Though I have not benchmarked these functions, it looks like the heaviside function should not take much execution time.
---09/23/2013: adding x86_64 assembly language versions and C language benchmark---
file functions.s
//----------------------------------------------------------------------------
.intel_syntax noprefix
.text
//-----------------------------------------------------------------------------
// this heaviside function generates its own register constants
// double heaviside_a1 (double arg);
.globl heaviside_a1
heaviside_a1:
mov rax,0x3ff0000000000000
xorpd xmm1,xmm1 # xmm1: constant 0.0
cmplesd xmm1,xmm0 # xmm1: mask (all Fs or all 0s)

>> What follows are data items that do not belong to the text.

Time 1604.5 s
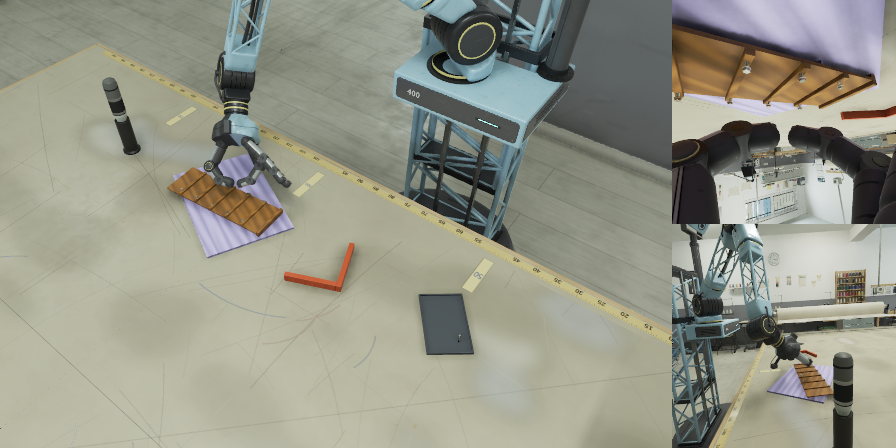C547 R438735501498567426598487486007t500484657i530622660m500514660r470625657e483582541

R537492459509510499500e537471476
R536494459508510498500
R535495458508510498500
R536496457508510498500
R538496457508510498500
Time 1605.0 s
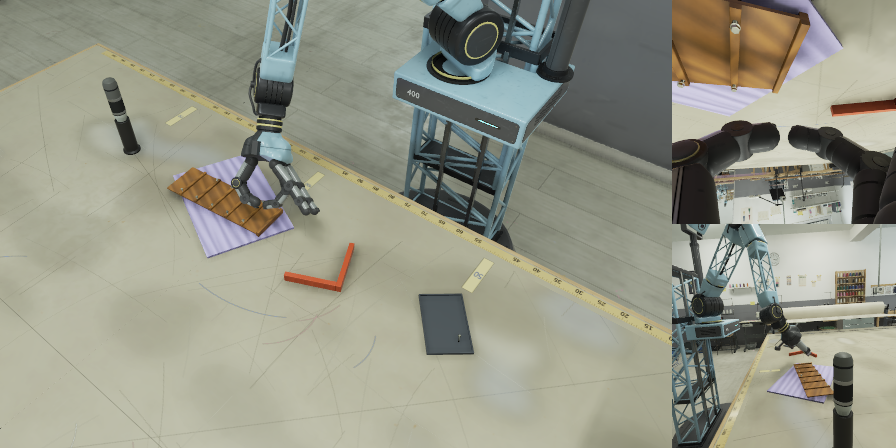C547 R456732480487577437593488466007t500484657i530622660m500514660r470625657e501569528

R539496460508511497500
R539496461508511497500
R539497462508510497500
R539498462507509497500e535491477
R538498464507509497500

movq xmm0,rax # xmm0: constant 1.0
andpd xmm0,xmm1
retq
//-----------------------------------------------------------------------------
// this heaviside function uses register constants passed from caller
// double heaviside_a2 (double arg, double const0, double const1);
.globl heaviside_a2
heaviside_a2:
cmplesd xmm1,xmm0 # xmm1: mask (all Fs or all 0s)

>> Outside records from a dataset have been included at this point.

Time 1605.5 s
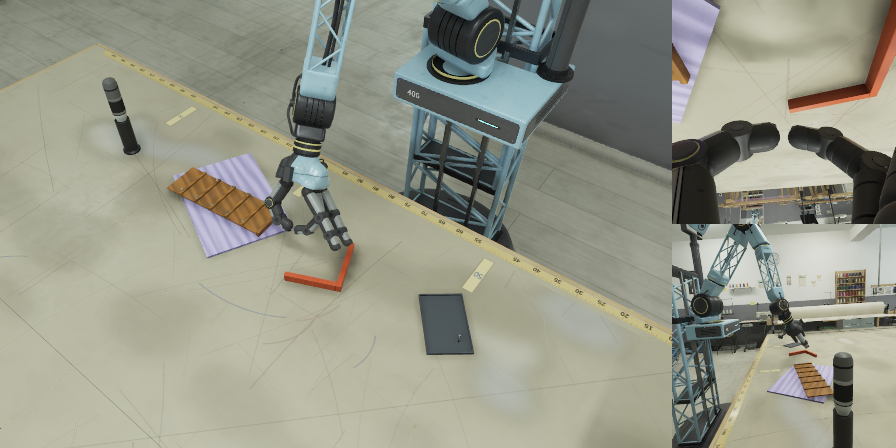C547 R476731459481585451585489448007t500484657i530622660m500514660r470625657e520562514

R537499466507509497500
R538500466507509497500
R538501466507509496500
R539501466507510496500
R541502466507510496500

movsd xmm0,xmm2 # xmm0: constant 1.0
andpd xmm0,xmm1
retq
//-----------------------------------------------------------------------------
file ctest.c
#define __USE_MINGW_ANSI_STDIO 1
#include <windows.h>
#include <stdio.h>
#include <stdint.h>
// functions.s
double heaviside_a1 (double x);
double heaviside_a2 (double arg, double const0, double const1);
//-----------------------------------------------------------------------------
static double heaviside_c1 (double x)
{
double result = 0;
if (x >= 0) result = 1;
return result;
}
//-----------------------------------------------------------------------------
//
// queryPerformanceCounter - similar to QueryPerformanceCounter, but returns
// count directly.
uint64_t queryPerformanceCounter (void)
{
LARGE_INTEGER int64;
QueryPerformanceCounter (&int64);
return int64.QuadPart;
}
//-----------------------------------------------------------------------------
//
// queryPerformanceFrequency - same as QueryPerformanceFrequency, but returns count direcly.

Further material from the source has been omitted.